池乐曦捻着樱桃的手一顿,看向阿娘,直接将樱桃丢回盘子里,双手环上阿娘的胳膊,清润的眸子里半是疑惑半是震惊。
“阿娘你真糊涂啦,我与江家公子,只日子过得去就成了,何必将心掏出去?”。
“且不说别的,就单说咱们家,阿爹只阿娘一人,大哥只大嫂一妻,就连姐夫,都不曾纳妾,夫妻恩爱,由不得第三个人在。”

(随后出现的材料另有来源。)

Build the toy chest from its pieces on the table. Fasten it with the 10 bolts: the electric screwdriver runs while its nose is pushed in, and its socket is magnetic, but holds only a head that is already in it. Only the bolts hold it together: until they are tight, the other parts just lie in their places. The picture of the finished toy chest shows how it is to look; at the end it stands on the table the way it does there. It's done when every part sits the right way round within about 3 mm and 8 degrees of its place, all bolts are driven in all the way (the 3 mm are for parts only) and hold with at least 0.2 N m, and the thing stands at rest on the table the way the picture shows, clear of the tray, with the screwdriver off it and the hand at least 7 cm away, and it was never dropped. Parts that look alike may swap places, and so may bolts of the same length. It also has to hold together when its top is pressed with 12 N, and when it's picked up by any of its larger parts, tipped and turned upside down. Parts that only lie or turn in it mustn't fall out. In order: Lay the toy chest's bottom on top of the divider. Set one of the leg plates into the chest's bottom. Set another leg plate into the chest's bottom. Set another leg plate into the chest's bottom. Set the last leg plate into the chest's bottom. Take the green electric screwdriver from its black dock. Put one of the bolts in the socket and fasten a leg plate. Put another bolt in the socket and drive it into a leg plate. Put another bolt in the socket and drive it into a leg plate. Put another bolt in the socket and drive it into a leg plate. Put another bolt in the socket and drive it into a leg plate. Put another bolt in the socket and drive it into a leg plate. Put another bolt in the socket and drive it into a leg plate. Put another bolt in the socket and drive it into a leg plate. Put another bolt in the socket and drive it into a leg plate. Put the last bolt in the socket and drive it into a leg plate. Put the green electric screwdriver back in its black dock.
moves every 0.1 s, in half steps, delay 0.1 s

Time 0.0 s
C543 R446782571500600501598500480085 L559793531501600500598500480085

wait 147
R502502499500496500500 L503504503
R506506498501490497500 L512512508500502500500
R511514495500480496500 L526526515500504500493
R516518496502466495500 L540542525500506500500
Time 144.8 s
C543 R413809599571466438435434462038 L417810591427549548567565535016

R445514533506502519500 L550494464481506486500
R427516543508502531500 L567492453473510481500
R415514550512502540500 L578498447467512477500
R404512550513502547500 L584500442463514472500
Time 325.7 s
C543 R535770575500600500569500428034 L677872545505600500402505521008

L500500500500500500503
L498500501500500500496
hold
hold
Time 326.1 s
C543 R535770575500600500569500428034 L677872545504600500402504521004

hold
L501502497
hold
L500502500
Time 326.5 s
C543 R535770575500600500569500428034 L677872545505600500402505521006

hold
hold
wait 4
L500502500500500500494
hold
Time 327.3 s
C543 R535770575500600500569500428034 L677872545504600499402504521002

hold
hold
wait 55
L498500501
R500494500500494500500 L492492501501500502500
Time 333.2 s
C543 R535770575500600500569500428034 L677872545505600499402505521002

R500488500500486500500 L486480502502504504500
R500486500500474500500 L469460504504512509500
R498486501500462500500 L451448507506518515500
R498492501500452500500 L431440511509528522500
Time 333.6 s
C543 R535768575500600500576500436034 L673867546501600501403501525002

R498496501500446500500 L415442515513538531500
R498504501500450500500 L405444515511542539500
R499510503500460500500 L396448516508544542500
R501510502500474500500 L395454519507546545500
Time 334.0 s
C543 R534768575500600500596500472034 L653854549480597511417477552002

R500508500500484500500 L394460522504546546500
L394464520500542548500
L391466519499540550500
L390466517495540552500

“若不是陛下赐婚,我要嫁,那也得嫁我喜欢的,而且容不得他除了我有别的人。”
“但如今是陛下赐婚,逃不得,你女儿我又不傻,既知道夫君心里头有人,何必巴巴的捧出一颗真心去?”。
池乐曦自打得知江家婚事那日就想的明明白白的了。
等嫁过去,江家对她好的话呢,那她也好好对人家。
若是过得不好,那她就明面上忍忍,在暗地里使绊子,等姐夫有权利的时候,求来一封休夫书,继续回家来逍遥自在,反正哥哥们又不会不养自个儿。
池母沉默良久,一把将女儿搂进怀里。
她养的孩子,各个聪慧通透,只是,,,
池乐曦看出阿娘有些失落,她使劲儿往阿娘怀里钻,而后开始撒娇。
“阿娘~我知道你和阿爹这些年一直在为女儿寻夫婿,我猜,这江家应该是家风最好,儿郎最周正,人品最好的人家了吧~不然,你们怎么可能舍得将那金丝软甲送出去?”。
平阳侯府地位高,阿爹阿娘今日所为,也是在为自己铺路,池乐曦都懂。
“咱们家门第不显,江伯父伯母却不曾高高在上,如此好的人家,世间少有!”
这世上,哪有人能十全十美,万事顺遂呢?
如今这样,池乐曦已经很满足了。